Dr. Michelle Stevens, a professor in the Environmental Studies Department at CSUS, has been leading the Bushy Lake Restoration Project along the lower American River Parkway, which protects, studies, and restores Sacramento’s riparian ecosystem. Michelle was able to “sell” this idea to the local community, a myriad of stakeholders, regional professionals and experts, and fellow colleagues. Michelle started with planting a few plants that are important to native peoples in the region, and nurtured it until it grew into a grant-funded restoration plan involving CSUS students and volunteers. Her work is informed and guided in uplifting the historic indigenous practices and culture of traditional ecological knowledge, and provides a hands-on opportunity for college students through CSUS and volunteers. In 2019, this project won an award at the annual CSU-wide Student Research Competition.

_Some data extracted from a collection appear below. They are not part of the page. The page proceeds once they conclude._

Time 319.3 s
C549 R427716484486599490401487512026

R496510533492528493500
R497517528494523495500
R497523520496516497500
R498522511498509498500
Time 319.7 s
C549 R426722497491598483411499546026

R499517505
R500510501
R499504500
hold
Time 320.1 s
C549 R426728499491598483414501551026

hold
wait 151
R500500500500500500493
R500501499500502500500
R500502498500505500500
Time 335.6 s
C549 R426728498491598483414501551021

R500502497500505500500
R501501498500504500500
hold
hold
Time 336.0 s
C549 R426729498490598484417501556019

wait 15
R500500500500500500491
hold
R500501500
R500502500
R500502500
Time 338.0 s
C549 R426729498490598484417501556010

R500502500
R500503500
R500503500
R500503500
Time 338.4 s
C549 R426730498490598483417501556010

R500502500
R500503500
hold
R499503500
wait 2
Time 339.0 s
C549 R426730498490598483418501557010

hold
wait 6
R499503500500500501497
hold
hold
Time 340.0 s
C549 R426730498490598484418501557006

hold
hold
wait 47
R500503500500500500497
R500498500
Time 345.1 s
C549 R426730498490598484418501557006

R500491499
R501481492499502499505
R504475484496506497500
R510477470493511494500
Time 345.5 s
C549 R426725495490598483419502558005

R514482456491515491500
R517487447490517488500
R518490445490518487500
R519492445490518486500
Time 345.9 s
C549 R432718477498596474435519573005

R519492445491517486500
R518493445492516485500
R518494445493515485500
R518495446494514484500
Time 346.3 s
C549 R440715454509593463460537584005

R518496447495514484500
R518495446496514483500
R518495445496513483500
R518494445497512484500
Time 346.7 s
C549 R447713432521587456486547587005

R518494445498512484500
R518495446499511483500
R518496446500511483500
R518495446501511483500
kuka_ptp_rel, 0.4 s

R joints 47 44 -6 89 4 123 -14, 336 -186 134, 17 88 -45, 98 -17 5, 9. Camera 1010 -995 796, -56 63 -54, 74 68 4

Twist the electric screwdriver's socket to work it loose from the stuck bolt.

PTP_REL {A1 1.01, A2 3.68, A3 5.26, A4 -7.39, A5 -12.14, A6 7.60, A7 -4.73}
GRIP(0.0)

Environmentalist of the Year

Brandon Rose

Brandon Rose was ECOS President 2016-2017. During his tenure, ECOS put on a California Environmental Quality Act (CEQA) workshop, which helped to attract and train volunteers. ECOS supported Sacramento’s plastic bag ban and ethics reform ordinances. Under his leadership, ECOS also helped the City obtain a $44 million “Green City” grant to construct electric vehicle charging stations and acquire electric vehicle fleets for car sharing programs in disadvantaged neighborhoods. Also during Brandon’s board presidency, ECOS worked with Wilton Rancheria to locate their proposed casino within the County of Sacramento’s Urban Service Area, rather than a rural area. In 2017, ECOS sued Caltrans over its approval of extra lanes on US 50 without considering the environmental impacts of increased traffic, which led to a settlement providing funding for transit. Later that year, Brandon was elected to the Sacramento Municipal Utility District (SMUD) board, which has since committed to carbon neutrality by 2030.


Early Career Environmentalist

Moiz Mir

Moiz Mir was the president of the Environmental Student Organization at CSUS, 2017–2019. As an intern at the Sacramento Mayor’s Office, he organized youth summits to include students’ voices in the Mayors’ Commission on Climate Change, and served on the Commission’s Community Health & Resiliency and Equity Technical Advisory Committees. He co-won a statewide “Best Practice in Student Sustainability Leadership Award” for organizing the CSUS Student Summit on Climate Change. As a student, Moiz worked with Michelle Stevens, supervising student plant experiments at Bushy Lake. With Sunrise Movement Sacramento, Moiz is engaging youth in climate justice action. Moiz recently became the first staff at 350 Sacramento, where he developed a new after-school student climate organizing program.


Climate Hero

Anne Stausboll

Anne Stausboll chaired the Mayors’ Commission on Climate Change, which presented its recommendations in June 2020. She obtained a unanimous vote on a very progressive set of recommendations, which took two years to develop. The goal is to achieve carbon neutrality in Sacramento and West Sacramento, by 2045. Anne made sure the Commission reviewed and considered everything through a lens of racial and income equity. She is inspiring us to be active with the City of Sacramento to ensure that these recommendations are incorporated into the Cities’ Climate Action Plans, and into appropriate ordinances and other city actions. As Anne says, “it is a crisis situation, and we need to act now. We want the city to start seriously adopting and acting on the recommendations. Now. It’s not something that can wait.”